This method is cached (maxsize=10). Identical inputs return cached results.
The cache is based on exact string match (case-sensitive).
Output dictionary is always sorted by indices for consistency.

QwenFunctionBase

QwenFunctionBase(model: str, api_key: Optional[str] = None)

Base class for Qwen (DashScope) functions.

This base class provides common functionality for calling DashScope APIs and handling responses. It supports embeddings (dense and sparse) and re-ranking operations.

This class is not meant to be used directly. Use concrete implementations: - QwenDenseEmbedding for dense embeddings - QwenSparseEmbedding for sparse embeddings - QwenReRanker for semantic re-ranking

Parameters:

Name	Type	Description	Default
`model`	`str`	DashScope model identifier.	required
`api_key`	`Optional[str]`	DashScope API authentication key.	`None`

Note

This is an internal base class for code reuse across Qwen features
Subclasses should inherit from appropriate Protocol/ABC
Provides unified API connection and response handling

Initialize the base Qwen embedding functionality.

Parameters:

Name	Type	Description	Default
`model`	`str`	DashScope model name.	required
`api_key`	`Optional[str]`	API key or None to use environment variable.	`None`

Raises:

Type	Description
`ValueError`	If API key is not provided and not in environment.

Attributes:

Name	Type	Description
`model`	`str`	str: The DashScope embedding model name currently in use.

Attributes

model `property`

model: str

str: The DashScope embedding model name currently in use.

Functions

QwenReRanker

QwenReRanker(
    query: Optional[str] = None,
    topn: int = 10,
    rerank_field: Optional[str] = None,
    model: str = "gte-rerank-v2",
    api_key: Optional[str] = None,
)

Bases: QwenFunctionBase, RerankFunction

Re-ranker using Qwen (DashScope) cross-encoder API for semantic re-ranking.

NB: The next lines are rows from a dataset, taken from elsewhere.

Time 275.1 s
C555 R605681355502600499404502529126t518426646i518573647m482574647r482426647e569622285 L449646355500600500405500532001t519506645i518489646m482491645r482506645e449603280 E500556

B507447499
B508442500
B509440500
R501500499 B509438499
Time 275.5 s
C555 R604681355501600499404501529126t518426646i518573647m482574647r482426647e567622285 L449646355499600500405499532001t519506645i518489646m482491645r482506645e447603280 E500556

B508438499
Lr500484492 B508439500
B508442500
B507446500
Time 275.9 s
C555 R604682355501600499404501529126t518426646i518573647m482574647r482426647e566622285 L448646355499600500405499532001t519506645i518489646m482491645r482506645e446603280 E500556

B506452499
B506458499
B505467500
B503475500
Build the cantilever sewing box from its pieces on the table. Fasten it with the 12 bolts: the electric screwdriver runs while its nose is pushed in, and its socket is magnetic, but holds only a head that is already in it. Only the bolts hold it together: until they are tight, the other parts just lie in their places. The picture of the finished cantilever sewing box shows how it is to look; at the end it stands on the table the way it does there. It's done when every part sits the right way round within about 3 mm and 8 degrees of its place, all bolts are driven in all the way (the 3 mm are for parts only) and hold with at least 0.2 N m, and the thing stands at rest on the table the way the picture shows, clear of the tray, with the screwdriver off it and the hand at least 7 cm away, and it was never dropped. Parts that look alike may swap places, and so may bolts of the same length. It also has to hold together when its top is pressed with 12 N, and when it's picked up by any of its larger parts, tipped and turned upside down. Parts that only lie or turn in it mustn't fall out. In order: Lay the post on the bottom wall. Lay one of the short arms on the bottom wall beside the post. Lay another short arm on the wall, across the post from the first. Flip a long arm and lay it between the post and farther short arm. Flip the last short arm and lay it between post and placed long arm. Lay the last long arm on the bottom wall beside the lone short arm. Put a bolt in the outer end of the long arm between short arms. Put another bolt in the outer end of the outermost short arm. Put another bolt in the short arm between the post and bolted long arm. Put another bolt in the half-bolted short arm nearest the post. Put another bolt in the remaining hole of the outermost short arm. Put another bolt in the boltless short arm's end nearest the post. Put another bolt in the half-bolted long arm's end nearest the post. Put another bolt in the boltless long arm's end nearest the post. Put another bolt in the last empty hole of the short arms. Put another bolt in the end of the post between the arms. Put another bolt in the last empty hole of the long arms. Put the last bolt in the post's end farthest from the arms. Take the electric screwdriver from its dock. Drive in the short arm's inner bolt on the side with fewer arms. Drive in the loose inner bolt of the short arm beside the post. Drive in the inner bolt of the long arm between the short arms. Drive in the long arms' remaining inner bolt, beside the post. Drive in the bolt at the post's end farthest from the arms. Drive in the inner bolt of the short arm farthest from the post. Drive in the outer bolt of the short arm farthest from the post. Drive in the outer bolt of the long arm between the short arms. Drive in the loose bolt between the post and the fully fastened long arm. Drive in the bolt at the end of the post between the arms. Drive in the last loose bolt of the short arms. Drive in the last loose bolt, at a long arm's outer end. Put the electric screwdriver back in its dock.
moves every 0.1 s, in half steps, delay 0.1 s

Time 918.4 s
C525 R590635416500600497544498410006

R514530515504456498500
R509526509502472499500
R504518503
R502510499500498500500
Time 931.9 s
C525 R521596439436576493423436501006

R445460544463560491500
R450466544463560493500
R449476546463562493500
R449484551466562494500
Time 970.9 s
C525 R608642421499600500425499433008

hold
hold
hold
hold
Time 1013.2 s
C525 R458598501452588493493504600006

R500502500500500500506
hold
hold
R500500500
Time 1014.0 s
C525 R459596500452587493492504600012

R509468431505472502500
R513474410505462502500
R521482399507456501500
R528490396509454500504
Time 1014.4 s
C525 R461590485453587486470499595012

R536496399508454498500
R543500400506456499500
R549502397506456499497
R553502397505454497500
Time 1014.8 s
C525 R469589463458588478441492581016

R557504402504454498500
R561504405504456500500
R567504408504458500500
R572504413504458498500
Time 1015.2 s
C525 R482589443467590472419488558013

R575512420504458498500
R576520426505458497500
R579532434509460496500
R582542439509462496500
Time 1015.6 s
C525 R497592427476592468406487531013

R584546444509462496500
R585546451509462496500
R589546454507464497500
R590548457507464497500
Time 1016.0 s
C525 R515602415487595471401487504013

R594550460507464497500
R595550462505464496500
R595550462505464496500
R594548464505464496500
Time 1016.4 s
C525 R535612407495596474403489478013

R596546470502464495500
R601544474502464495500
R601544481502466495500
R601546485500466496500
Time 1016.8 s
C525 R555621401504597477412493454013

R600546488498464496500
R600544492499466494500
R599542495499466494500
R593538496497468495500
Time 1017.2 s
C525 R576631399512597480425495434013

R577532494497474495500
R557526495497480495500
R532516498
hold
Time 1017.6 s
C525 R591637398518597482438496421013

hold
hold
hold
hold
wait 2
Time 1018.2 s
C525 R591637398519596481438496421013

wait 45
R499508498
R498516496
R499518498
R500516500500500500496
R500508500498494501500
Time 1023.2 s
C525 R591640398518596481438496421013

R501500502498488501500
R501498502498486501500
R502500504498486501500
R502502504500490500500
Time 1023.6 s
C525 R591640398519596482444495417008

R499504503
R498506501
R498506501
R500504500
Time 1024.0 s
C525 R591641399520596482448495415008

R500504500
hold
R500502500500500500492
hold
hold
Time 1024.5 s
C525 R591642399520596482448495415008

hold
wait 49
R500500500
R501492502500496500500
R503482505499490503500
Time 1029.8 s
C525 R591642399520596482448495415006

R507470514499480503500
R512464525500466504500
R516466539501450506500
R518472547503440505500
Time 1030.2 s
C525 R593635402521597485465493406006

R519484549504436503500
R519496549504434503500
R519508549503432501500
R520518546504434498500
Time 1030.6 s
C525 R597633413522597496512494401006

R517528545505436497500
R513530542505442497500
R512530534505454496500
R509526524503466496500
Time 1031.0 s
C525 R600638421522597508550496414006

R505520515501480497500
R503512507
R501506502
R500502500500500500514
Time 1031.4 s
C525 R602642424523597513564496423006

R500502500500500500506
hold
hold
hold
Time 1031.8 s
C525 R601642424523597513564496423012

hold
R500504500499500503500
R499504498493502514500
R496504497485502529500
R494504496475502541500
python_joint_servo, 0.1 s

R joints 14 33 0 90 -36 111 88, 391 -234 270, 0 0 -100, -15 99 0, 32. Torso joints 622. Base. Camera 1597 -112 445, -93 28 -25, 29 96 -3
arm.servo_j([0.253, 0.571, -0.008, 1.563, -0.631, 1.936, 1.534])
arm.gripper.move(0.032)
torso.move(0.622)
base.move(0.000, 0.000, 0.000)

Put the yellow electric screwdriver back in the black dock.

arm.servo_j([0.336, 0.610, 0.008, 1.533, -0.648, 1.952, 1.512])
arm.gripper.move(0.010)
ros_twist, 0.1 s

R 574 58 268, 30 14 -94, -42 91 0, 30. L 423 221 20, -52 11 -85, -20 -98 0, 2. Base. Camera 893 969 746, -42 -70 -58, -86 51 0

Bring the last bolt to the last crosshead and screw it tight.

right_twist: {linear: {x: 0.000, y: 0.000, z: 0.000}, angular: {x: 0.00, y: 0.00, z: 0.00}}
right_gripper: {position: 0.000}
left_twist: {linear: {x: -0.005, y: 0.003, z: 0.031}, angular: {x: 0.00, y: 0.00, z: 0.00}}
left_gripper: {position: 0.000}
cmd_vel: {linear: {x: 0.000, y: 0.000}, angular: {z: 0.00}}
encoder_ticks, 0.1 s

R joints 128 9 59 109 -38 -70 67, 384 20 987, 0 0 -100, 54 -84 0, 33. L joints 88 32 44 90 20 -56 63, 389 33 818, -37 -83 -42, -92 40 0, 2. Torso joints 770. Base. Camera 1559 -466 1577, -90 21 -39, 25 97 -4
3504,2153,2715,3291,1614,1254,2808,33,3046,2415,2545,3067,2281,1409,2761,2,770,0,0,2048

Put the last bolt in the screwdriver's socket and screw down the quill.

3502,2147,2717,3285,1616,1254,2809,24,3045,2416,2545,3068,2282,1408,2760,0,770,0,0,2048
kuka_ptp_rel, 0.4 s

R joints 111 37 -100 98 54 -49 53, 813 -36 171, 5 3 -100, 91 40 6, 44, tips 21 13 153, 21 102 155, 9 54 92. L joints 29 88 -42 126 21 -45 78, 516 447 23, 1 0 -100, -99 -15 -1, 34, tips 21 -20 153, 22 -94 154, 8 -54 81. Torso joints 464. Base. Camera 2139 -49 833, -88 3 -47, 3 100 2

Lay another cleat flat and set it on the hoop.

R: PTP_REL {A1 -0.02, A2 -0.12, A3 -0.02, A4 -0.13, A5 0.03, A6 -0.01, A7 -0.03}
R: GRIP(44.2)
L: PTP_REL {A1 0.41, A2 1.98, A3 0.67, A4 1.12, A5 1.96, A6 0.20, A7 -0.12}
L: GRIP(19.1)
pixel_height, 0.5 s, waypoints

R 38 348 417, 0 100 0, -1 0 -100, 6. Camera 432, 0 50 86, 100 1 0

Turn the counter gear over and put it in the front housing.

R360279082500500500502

This re-ranker leverages DashScope's TextReRank service to perform cross-encoder style re-ranking. It sends query and document pairs to the API and receives relevance scores based on deep semantic understanding.

The re-ranker is suitable for single-vector or multi-vector search scenarios where semantic relevance to a specific query is required.

Parameters:

Name	Type	Description	Default
`query`	`str`	Query text for semantic re-ranking. Required.	`None`
`topn`	`int`	Maximum number of documents to return after re-ranking. Defaults to 10.	`10`
`rerank_field`	`str`	Document field name to use as re-ranking input text. Required (e.g., "content", "title", "body").	`None`
`model`	`str`	DashScope re-ranking model identifier. Defaults to `"gte-rerank-v2"`.	`'gte-rerank-v2'`
`api_key`	`Optional[str]`	DashScope API authentication key. If not provided, reads from `DASHSCOPE_API_KEY` environment variable.	`None`

Raises:

Type	Description
`ValueError`	If `query` is empty/None, `rerank_field` is None, or API key is not available.

Note

Requires dashscope Python package installed
Documents without valid content in rerank_field are skipped
API rate limits and quotas apply per DashScope subscription

Example

reranker = QwenReRanker( ... query="machine learning algorithms", ... topn=5, ... rerank_field="content", ... model="gte-rerank-v2", ... api_key="your-api-key" ... )

Use in collection.query(reranker=reranker)

Initialize QwenReRanker with query and configuration.

Parameters:

Name	Type	Description	Default
`query`	`Optional[str]`	Query text for semantic matching. Required.	`None`
`topn`	`int`	Number of top results to return.	`10`
`rerank_field`	`Optional[str]`	Document field for re-ranking input.	`None`
`model`	`str`	DashScope model name.	`'gte-rerank-v2'`
`api_key`	`Optional[str]`	API key or None to use environment variable.	`None`

Raises:

Type	Description
`ValueError`	If query is empty or API key is unavailable.

Methods:

Name	Description
`rerank`	Re-rank documents using Qwen's TextReRank API.

Attributes:

Name	Type	Description
`topn`	`int`	int: Number of top documents to return after re-ranking.
`rerank_field`	`Optional[str]`	Optional[str]: Field name used as re-ranking input.
`model`	`str`	str: The DashScope embedding model name currently in use.
`query`	`str`	str: Query text used for semantic re-ranking.

Attributes

topn `property`

topn: int

int: Number of top documents to return after re-ranking.

rerank_field `property`

rerank_field: Optional[str]

Optional[str]: Field name used as re-ranking input.

model `property`

model: str

str: The DashScope embedding model name currently in use.

query `property`

query: str

str: Query text used for semantic re-ranking.

Functions

rerank

rerank(query_results: dict[str, list[Doc]]) -> list[Doc]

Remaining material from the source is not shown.